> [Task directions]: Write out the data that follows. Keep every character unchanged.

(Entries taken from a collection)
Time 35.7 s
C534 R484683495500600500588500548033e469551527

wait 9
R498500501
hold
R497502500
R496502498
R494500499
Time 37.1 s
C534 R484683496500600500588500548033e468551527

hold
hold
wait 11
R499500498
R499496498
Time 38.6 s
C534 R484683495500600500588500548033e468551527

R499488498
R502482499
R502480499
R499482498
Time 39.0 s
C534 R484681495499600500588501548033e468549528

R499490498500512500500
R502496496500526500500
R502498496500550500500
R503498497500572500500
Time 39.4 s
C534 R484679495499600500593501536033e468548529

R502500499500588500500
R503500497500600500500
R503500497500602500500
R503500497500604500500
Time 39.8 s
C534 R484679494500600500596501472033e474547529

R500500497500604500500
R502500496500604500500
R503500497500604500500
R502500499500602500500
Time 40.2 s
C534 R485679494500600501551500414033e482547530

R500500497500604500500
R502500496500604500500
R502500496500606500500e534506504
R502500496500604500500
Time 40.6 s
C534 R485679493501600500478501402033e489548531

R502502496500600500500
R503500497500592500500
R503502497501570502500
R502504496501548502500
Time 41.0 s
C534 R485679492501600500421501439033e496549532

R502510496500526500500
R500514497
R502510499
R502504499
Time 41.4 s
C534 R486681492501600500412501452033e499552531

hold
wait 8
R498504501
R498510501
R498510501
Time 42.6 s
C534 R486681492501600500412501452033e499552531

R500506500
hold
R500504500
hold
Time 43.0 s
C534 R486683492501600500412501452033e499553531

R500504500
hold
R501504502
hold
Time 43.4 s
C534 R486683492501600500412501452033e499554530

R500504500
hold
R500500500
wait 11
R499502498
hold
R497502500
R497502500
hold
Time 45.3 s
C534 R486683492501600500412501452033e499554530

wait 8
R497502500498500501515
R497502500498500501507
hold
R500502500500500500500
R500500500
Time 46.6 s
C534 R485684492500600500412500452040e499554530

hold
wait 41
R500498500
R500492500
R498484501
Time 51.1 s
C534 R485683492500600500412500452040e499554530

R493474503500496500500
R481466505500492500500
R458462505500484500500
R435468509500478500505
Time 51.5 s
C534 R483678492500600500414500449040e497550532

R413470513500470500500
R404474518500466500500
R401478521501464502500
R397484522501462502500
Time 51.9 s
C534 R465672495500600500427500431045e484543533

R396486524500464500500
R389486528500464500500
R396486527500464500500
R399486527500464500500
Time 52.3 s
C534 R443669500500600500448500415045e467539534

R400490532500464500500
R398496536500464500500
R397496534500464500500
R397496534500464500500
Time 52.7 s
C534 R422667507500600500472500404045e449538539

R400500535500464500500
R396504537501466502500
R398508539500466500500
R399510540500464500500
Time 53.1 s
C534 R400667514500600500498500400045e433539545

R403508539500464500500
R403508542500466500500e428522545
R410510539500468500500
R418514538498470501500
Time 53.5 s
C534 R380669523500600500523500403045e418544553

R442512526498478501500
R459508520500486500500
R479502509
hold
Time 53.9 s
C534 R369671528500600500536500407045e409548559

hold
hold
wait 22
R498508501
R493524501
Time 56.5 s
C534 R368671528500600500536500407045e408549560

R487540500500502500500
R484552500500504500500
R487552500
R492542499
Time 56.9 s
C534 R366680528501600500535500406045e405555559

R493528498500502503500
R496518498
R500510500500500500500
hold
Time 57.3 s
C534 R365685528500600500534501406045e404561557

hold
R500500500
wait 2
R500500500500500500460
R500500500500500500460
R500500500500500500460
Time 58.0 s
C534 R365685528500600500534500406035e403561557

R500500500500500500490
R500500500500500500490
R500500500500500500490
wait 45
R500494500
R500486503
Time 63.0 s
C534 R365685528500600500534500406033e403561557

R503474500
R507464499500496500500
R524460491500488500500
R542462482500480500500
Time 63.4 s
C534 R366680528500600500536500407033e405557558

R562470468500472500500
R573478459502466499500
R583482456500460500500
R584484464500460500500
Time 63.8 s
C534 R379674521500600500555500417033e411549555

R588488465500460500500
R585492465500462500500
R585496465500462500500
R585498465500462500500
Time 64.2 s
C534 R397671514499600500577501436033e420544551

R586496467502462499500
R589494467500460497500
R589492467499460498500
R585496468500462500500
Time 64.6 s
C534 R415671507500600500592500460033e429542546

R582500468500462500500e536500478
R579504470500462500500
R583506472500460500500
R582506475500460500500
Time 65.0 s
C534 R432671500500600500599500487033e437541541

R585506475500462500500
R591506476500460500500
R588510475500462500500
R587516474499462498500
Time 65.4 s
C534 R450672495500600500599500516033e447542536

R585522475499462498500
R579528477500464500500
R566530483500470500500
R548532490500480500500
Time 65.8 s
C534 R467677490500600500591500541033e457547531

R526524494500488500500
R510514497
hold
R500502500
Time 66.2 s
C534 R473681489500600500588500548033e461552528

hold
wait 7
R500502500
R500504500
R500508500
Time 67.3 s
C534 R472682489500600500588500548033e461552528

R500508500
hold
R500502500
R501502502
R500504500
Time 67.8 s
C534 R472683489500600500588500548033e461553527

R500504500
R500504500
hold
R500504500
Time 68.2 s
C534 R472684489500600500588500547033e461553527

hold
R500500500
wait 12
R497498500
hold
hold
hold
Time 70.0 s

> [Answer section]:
Time 35.7 s
C534 R484683495500600500588500548033e469551527

wait 9
R498500501
hold
R497502500
R496502498
R494500499
Time 37.1 s
C534 R484683496500600500588500548033e468551527

hold
hold
wait 11
R499500498
R499496498
Time 38.6 s
C534 R484683495500600500588500548033e468551527

R499488498
R502482499
R502480499
R499482498
Time 39.0 s
C534 R484681495499600500588501548033e468549528

R499490498500512500500
R502496496500526500500
R502498496500550500500
R503498497500572500500
Time 39.4 s
C534 R484679495499600500593501536033e468548529

R502500499500588500500
R503500497500600500500
R503500497500602500500
R503500497500604500500
Time 39.8 s
C534 R484679494500600500596501472033e474547529

R500500497500604500500
R502500496500604500500
R503500497500604500500
R502500499500602500500
Time 40.2 s
C534 R485679494500600501551500414033e482547530

R500500497500604500500
R502500496500604500500
R502500496500606500500e534506504
R502500496500604500500
Time 40.6 s
C534 R485679493501600500478501402033e489548531

R502502496500600500500
R503500497500592500500
R503502497501570502500
R502504496501548502500
Time 41.0 s
C534 R485679492501600500421501439033e496549532

R502510496500526500500
R500514497
R502510499
R502504499
Time 41.4 s
C534 R486681492501600500412501452033e499552531

hold
wait 8
R498504501
R498510501
R498510501
Time 42.6 s
C534 R486681492501600500412501452033e499552531

R500506500
hold
R500504500
hold
Time 43.0 s
C534 R486683492501600500412501452033e499553531

R500504500
hold
R501504502
hold
Time 43.4 s
C534 R486683492501600500412501452033e499554530

R500504500
hold
R500500500
wait 11
R499502498
hold
R497502500
R497502500
hold
Time 45.3 s
C534 R486683492501600500412501452033e499554530

wait 8
R497502500498500501515
R497502500498500501507
hold
R500502500500500500500
R500500500
Time 46.6 s
C534 R485684492500600500412500452040e499554530

hold
wait 41
R500498500
R500492500
R498484501
Time 51.1 s
C534 R485683492500600500412500452040e499554530

R493474503500496500500
R481466505500492500500
R458462505500484500500
R435468509500478500505
Time 51.5 s
C534 R483678492500600500414500449040e497550532

R413470513500470500500
R404474518500466500500
R401478521501464502500
R397484522501462502500
Time 51.9 s
C534 R465672495500600500427500431045e484543533

R396486524500464500500
R389486528500464500500
R396486527500464500500
R399486527500464500500
Time 52.3 s
C534 R443669500500600500448500415045e467539534

R400490532500464500500
R398496536500464500500
R397496534500464500500
R397496534500464500500
Time 52.7 s
C534 R422667507500600500472500404045e449538539

R400500535500464500500
R396504537501466502500
R398508539500466500500
R399510540500464500500
Time 53.1 s
C534 R400667514500600500498500400045e433539545

R403508539500464500500
R403508542500466500500e428522545
R410510539500468500500
R418514538498470501500
Time 53.5 s
C534 R380669523500600500523500403045e418544553

R442512526498478501500
R459508520500486500500
R479502509
hold
Time 53.9 s
C534 R369671528500600500536500407045e409548559

hold
hold
wait 22
R498508501
R493524501
Time 56.5 s
C534 R368671528500600500536500407045e408549560

R487540500500502500500
R484552500500504500500
R487552500
R492542499
Time 56.9 s
C534 R366680528501600500535500406045e405555559

R493528498500502503500
R496518498
R500510500500500500500
hold
Time 57.3 s
C534 R365685528500600500534501406045e404561557

hold
R500500500
wait 2
R500500500500500500460
R500500500500500500460
R500500500500500500460
Time 58.0 s
C534 R365685528500600500534500406035e403561557

R500500500500500500490
R500500500500500500490
R500500500500500500490
wait 45
R500494500
R500486503
Time 63.0 s
C534 R365685528500600500534500406033e403561557

R503474500
R507464499500496500500
R524460491500488500500
R542462482500480500500
Time 63.4 s
C534 R366680528500600500536500407033e405557558

R562470468500472500500
R573478459502466499500
R583482456500460500500
R584484464500460500500
Time 63.8 s
C534 R379674521500600500555500417033e411549555

R588488465500460500500
R585492465500462500500
R585496465500462500500
R585498465500462500500
Time 64.2 s
C534 R397671514499600500577501436033e420544551

R586496467502462499500
R589494467500460497500
R589492467499460498500
R585496468500462500500
Time 64.6 s
C534 R415671507500600500592500460033e429542546

R582500468500462500500e536500478
R579504470500462500500
R583506472500460500500
R582506475500460500500
Time 65.0 s
C534 R432671500500600500599500487033e437541541

R585506475500462500500
R591506476500460500500
R588510475500462500500
R587516474499462498500
Time 65.4 s
C534 R450672495500600500599500516033e447542536

R585522475499462498500
R579528477500464500500
R566530483500470500500
R548532490500480500500
Time 65.8 s
C534 R467677490500600500591500541033e457547531

R526524494500488500500
R510514497
hold
R500502500
Time 66.2 s
C534 R473681489500600500588500548033e461552528

hold
wait 7
R500502500
R500504500
R500508500
Time 67.3 s
C534 R472682489500600500588500548033e461552528

R500508500
hold
R500502500
R501502502
R500504500
Time 67.8 s
C534 R472683489500600500588500548033e461553527

R500504500
R500504500
hold
R500504500
Time 68.2 s
C534 R472684489500600500588500547033e461553527

hold
R500500500
wait 12
R497498500
hold
hold
hold
Time 70.0 s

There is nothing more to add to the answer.